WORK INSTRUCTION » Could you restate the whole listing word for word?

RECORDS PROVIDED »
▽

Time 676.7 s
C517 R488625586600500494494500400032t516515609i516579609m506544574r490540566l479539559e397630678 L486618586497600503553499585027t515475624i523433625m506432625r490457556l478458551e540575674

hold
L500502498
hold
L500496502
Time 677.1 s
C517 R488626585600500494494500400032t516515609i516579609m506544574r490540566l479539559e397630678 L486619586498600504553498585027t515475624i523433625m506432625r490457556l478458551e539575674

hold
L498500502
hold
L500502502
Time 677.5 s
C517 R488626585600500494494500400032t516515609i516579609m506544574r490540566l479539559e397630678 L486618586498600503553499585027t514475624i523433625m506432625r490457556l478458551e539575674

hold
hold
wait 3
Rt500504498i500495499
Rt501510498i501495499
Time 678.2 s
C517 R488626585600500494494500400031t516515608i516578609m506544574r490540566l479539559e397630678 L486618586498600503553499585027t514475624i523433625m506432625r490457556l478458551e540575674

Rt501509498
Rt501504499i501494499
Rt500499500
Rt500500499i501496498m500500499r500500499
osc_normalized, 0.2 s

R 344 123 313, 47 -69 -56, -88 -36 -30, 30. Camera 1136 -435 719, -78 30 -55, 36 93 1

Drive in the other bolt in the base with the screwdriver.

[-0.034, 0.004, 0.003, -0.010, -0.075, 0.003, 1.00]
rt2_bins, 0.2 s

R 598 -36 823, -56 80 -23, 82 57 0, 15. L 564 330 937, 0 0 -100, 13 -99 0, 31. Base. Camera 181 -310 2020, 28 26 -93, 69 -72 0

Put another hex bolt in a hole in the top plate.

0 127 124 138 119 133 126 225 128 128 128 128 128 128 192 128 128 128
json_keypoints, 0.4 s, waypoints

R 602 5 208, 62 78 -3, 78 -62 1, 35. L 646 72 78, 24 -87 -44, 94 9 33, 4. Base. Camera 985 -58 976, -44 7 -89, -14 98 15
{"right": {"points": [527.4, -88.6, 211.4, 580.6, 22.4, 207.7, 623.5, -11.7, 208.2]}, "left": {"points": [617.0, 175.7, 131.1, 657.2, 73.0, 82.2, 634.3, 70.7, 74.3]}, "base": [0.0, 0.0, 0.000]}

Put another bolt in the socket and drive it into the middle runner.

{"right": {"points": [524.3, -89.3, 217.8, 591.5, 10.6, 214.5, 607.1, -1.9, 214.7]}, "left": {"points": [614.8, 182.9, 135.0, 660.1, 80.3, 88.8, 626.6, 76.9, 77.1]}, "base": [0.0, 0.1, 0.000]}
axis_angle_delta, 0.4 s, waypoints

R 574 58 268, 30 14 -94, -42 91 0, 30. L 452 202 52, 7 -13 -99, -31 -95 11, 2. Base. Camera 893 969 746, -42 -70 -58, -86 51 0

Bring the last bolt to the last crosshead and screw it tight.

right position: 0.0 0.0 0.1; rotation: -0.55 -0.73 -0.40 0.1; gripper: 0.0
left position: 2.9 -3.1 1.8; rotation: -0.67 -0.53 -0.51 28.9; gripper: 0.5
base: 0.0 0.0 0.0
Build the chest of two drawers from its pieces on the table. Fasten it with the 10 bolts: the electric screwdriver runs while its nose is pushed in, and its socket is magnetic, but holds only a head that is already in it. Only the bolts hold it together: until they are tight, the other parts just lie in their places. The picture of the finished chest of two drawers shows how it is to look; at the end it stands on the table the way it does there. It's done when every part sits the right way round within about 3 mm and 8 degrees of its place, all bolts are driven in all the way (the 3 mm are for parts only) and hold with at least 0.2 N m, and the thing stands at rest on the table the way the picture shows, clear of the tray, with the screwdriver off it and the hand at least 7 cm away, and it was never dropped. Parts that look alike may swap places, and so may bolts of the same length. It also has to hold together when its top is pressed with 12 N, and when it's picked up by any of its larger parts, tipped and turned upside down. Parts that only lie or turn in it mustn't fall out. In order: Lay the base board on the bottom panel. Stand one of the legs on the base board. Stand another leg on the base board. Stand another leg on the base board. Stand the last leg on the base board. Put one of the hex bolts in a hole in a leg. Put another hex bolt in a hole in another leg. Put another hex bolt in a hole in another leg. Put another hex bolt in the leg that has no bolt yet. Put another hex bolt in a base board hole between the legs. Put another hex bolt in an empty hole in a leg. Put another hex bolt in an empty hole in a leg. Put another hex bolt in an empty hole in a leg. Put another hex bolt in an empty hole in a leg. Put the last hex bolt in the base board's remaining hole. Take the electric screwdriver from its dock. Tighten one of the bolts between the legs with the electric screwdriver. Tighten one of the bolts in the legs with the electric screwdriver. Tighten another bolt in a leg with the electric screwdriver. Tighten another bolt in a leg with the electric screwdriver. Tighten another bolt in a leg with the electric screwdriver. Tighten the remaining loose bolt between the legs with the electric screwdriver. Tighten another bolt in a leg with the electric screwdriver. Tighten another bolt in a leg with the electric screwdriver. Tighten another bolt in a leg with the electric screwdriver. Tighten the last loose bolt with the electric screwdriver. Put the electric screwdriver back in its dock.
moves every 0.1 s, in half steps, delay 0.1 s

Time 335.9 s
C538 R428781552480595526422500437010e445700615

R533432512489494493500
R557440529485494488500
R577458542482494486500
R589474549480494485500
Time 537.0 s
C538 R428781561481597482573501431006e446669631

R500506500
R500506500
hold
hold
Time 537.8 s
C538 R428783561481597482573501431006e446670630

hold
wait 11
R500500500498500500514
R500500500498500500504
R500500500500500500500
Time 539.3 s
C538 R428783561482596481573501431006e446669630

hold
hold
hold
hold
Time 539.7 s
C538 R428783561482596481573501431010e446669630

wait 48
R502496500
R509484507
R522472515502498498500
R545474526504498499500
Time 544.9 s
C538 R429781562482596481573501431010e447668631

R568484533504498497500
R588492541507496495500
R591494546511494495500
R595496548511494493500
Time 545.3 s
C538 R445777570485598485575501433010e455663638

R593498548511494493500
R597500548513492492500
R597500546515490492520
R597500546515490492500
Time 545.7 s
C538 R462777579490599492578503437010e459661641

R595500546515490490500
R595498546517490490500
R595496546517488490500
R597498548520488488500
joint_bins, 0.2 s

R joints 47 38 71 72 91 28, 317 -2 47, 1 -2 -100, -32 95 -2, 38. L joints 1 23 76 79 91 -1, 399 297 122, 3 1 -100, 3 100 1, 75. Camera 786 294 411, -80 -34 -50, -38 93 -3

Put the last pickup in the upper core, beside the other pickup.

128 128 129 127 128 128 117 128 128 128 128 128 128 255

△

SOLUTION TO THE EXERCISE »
Time 676.7 s
C517 R488625586600500494494500400032t516515609i516579609m506544574r490540566l479539559e397630678 L486618586497600503553499585027t515475624i523433625m506432625r490457556l478458551e540575674

hold
L500502498
hold
L500496502
Time 677.1 s
C517 R488626585600500494494500400032t516515609i516579609m506544574r490540566l479539559e397630678 L486619586498600504553498585027t515475624i523433625m506432625r490457556l478458551e539575674

hold
L498500502
hold
L500502502
Time 677.5 s
C517 R488626585600500494494500400032t516515609i516579609m506544574r490540566l479539559e397630678 L486618586498600503553499585027t514475624i523433625m506432625r490457556l478458551e539575674

hold
hold
wait 3
Rt500504498i500495499
Rt501510498i501495499
Time 678.2 s
C517 R488626585600500494494500400031t516515608i516578609m506544574r490540566l479539559e397630678 L486618586498600503553499585027t514475624i523433625m506432625r490457556l478458551e540575674

Rt501509498
Rt501504499i501494499
Rt500499500
Rt500500499i501496498m500500499r500500499
osc_normalized, 0.2 s

R 344 123 313, 47 -69 -56, -88 -36 -30, 30. Camera 1136 -435 719, -78 30 -55, 36 93 1

Drive in the other bolt in the base with the screwdriver.

[-0.034, 0.004, 0.003, -0.010, -0.075, 0.003, 1.00]
rt2_bins, 0.2 s

R 598 -36 823, -56 80 -23, 82 57 0, 15. L 564 330 937, 0 0 -100, 13 -99 0, 31. Base. Camera 181 -310 2020, 28 26 -93, 69 -72 0

Put another hex bolt in a hole in the top plate.

0 127 124 138 119 133 126 225 128 128 128 128 128 128 192 128 128 128
json_keypoints, 0.4 s, waypoints

R 602 5 208, 62 78 -3, 78 -62 1, 35. L 646 72 78, 24 -87 -44, 94 9 33, 4. Base. Camera 985 -58 976, -44 7 -89, -14 98 15
{"right": {"points": [527.4, -88.6, 211.4, 580.6, 22.4, 207.7, 623.5, -11.7, 208.2]}, "left": {"points": [617.0, 175.7, 131.1, 657.2, 73.0, 82.2, 634.3, 70.7, 74.3]}, "base": [0.0, 0.0, 0.000]}

Put another bolt in the socket and drive it into the middle runner.

{"right": {"points": [524.3, -89.3, 217.8, 591.5, 10.6, 214.5, 607.1, -1.9, 214.7]}, "left": {"points": [614.8, 182.9, 135.0, 660.1, 80.3, 88.8, 626.6, 76.9, 77.1]}, "base": [0.0, 0.1, 0.000]}
axis_angle_delta, 0.4 s, waypoints

R 574 58 268, 30 14 -94, -42 91 0, 30. L 452 202 52, 7 -13 -99, -31 -95 11, 2. Base. Camera 893 969 746, -42 -70 -58, -86 51 0

Bring the last bolt to the last crosshead and screw it tight.

right position: 0.0 0.0 0.1; rotation: -0.55 -0.73 -0.40 0.1; gripper: 0.0
left position: 2.9 -3.1 1.8; rotation: -0.67 -0.53 -0.51 28.9; gripper: 0.5
base: 0.0 0.0 0.0
Build the chest of two drawers from its pieces on the table. Fasten it with the 10 bolts: the electric screwdriver runs while its nose is pushed in, and its socket is magnetic, but holds only a head that is already in it. Only the bolts hold it together: until they are tight, the other parts just lie in their places. The picture of the finished chest of two drawers shows how it is to look; at the end it stands on the table the way it does there. It's done when every part sits the right way round within about 3 mm and 8 degrees of its place, all bolts are driven in all the way (the 3 mm are for parts only) and hold with at least 0.2 N m, and the thing stands at rest on the table the way the picture shows, clear of the tray, with the screwdriver off it and the hand at least 7 cm away, and it was never dropped. Parts that look alike may swap places, and so may bolts of the same length. It also has to hold together when its top is pressed with 12 N, and when it's picked up by any of its larger parts, tipped and turned upside down. Parts that only lie or turn in it mustn't fall out. In order: Lay the base board on the bottom panel. Stand one of the legs on the base board. Stand another leg on the base board. Stand another leg on the base board. Stand the last leg on the base board. Put one of the hex bolts in a hole in a leg. Put another hex bolt in a hole in another leg. Put another hex bolt in a hole in another leg. Put another hex bolt in the leg that has no bolt yet. Put another hex bolt in a base board hole between the legs. Put another hex bolt in an empty hole in a leg. Put another hex bolt in an empty hole in a leg. Put another hex bolt in an empty hole in a leg. Put another hex bolt in an empty hole in a leg. Put the last hex bolt in the base board's remaining hole. Take the electric screwdriver from its dock. Tighten one of the bolts between the legs with the electric screwdriver. Tighten one of the bolts in the legs with the electric screwdriver. Tighten another bolt in a leg with the electric screwdriver. Tighten another bolt in a leg with the electric screwdriver. Tighten another bolt in a leg with the electric screwdriver. Tighten the remaining loose bolt between the legs with the electric screwdriver. Tighten another bolt in a leg with the electric screwdriver. Tighten another bolt in a leg with the electric screwdriver. Tighten another bolt in a leg with the electric screwdriver. Tighten the last loose bolt with the electric screwdriver. Put the electric screwdriver back in its dock.
moves every 0.1 s, in half steps, delay 0.1 s

Time 335.9 s
C538 R428781552480595526422500437010e445700615

R533432512489494493500
R557440529485494488500
R577458542482494486500
R589474549480494485500
Time 537.0 s
C538 R428781561481597482573501431006e446669631

R500506500
R500506500
hold
hold
Time 537.8 s
C538 R428783561481597482573501431006e446670630

hold
wait 11
R500500500498500500514
R500500500498500500504
R500500500500500500500
Time 539.3 s
C538 R428783561482596481573501431006e446669630

hold
hold
hold
hold
Time 539.7 s
C538 R428783561482596481573501431010e446669630

wait 48
R502496500
R509484507
R522472515502498498500
R545474526504498499500
Time 544.9 s
C538 R429781562482596481573501431010e447668631

R568484533504498497500
R588492541507496495500
R591494546511494495500
R595496548511494493500
Time 545.3 s
C538 R445777570485598485575501433010e455663638

R593498548511494493500
R597500548513492492500
R597500546515490492520
R597500546515490492500
Time 545.7 s
C538 R462777579490599492578503437010e459661641

R595500546515490490500
R595498546517490490500
R595496546517488490500
R597498548520488488500
joint_bins, 0.2 s

R joints 47 38 71 72 91 28, 317 -2 47, 1 -2 -100, -32 95 -2, 38. L joints 1 23 76 79 91 -1, 399 297 122, 3 1 -100, 3 100 1, 75. Camera 786 294 411, -80 -34 -50, -38 93 -3

Put the last pickup in the upper core, beside the other pickup.

128 128 129 127 128 128 117 128 128 128 128 128 128 255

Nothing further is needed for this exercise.